Preliminary figures released by Austria based producer of specialty viscose fibres indicate that its consolidated sales declined marginally in 2014 from 2013.
Consolidated revenues of the Lenzing Group slipped slightly to €1.86 billion in 2014 as against €1.91 billion in its previous year.
“This drop can be attributed to the continuing downward pressure on fibre prices as a consequence of the global surplus capacities of viscose fibre producers,” Lenzing said in a statement.
It also added that due to the changed environment, expansion plans at its subsidiaries, PT. South Pacific Viscose (Indonesia) and Lenzing Nanjing Fibers (China) will be adjusted to reflect new market conditions.
In turn, this will lead to adjustments in the measurement of goodwill, property, plant and equipment and other intangible assets of these Group companies of a negative €94 million.

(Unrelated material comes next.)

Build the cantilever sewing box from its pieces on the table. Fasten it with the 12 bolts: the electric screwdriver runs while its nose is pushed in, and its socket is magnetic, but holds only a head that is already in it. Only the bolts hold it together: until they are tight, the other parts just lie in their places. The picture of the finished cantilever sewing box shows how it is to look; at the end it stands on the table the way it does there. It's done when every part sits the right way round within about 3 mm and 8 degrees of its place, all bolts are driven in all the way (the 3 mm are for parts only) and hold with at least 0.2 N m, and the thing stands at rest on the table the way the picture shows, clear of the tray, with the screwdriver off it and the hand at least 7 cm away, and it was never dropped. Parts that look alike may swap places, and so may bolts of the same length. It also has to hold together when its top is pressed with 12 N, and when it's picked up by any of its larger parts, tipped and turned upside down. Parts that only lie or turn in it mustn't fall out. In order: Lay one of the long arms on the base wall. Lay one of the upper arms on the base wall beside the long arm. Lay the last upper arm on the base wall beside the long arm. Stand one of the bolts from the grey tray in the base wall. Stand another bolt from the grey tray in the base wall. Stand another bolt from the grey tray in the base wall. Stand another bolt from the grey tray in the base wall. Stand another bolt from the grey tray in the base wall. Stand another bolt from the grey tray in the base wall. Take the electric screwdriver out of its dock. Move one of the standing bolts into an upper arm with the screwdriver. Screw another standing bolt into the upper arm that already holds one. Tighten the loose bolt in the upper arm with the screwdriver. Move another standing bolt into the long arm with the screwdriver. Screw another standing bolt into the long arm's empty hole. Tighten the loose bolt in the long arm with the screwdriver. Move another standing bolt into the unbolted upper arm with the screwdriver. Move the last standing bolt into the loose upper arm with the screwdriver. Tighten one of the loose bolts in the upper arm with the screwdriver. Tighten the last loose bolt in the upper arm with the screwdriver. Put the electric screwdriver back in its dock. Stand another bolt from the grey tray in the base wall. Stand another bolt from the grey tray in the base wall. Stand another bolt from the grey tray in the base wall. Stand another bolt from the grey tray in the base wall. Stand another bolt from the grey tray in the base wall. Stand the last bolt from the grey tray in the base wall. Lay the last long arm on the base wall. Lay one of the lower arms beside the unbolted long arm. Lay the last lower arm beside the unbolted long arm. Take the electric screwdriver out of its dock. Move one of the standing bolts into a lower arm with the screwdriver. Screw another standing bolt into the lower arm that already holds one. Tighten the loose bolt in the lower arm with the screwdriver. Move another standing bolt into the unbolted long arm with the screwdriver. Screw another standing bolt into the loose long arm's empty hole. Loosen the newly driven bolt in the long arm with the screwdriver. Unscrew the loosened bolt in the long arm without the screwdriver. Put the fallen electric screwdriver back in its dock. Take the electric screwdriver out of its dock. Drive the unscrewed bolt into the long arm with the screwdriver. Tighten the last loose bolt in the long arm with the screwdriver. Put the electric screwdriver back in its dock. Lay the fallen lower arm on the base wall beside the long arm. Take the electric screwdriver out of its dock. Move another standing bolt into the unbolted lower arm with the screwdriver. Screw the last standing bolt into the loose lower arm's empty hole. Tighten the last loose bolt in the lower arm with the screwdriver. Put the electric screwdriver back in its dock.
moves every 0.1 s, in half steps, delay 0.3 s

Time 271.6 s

These non-cash measures will not have any negative effect on the liquidity and net financial debt of the Lenzing Group.
According to Lenzing, on a medium-term basis, this will lead to an improvement in the Group’s consolidated balance sheet.
As a result of these one-off effects, Lenzing Group is expected to be post a loss of €14 million and EBIT is expected to amount to about €22 million.
On an operational level, Lenzing said, it succeeded in countering the prevailing trend in the industry.
According to preliminary figures, the Lenzing Group reported consolidated earnings before interest, taxes, depreciation and amortization (EBITDA) of about €240 million in 2014.
This increase of almost 25 per cent year on year was achieved due to sustainable cost savings generated within the context of the excelLENZ program.
Substantial improvements in the product mix and the successful coming on stream of the new Tencel fibre production facility at the Lenzing site also helped the company grow its EBITA.
Additionally, it was also supported by new Tencel applications for denim fabrics, shirts, home textiles and new nonwoven products.
Furthermore, the Supervisory Board of Lenzing AG approved the reorganisation of its engineering and maintenance operations, workshops and Lenzing Technik announced in November 2014.
These measures will lead to additional significant cost savings and productivity increases of about 15 per cent in the company’s technical departments.
These cost reductions will be based on setting up a centralised maintenance unit, adapting engineering capacities to the lower investment activity of the Lenzing Group in the future.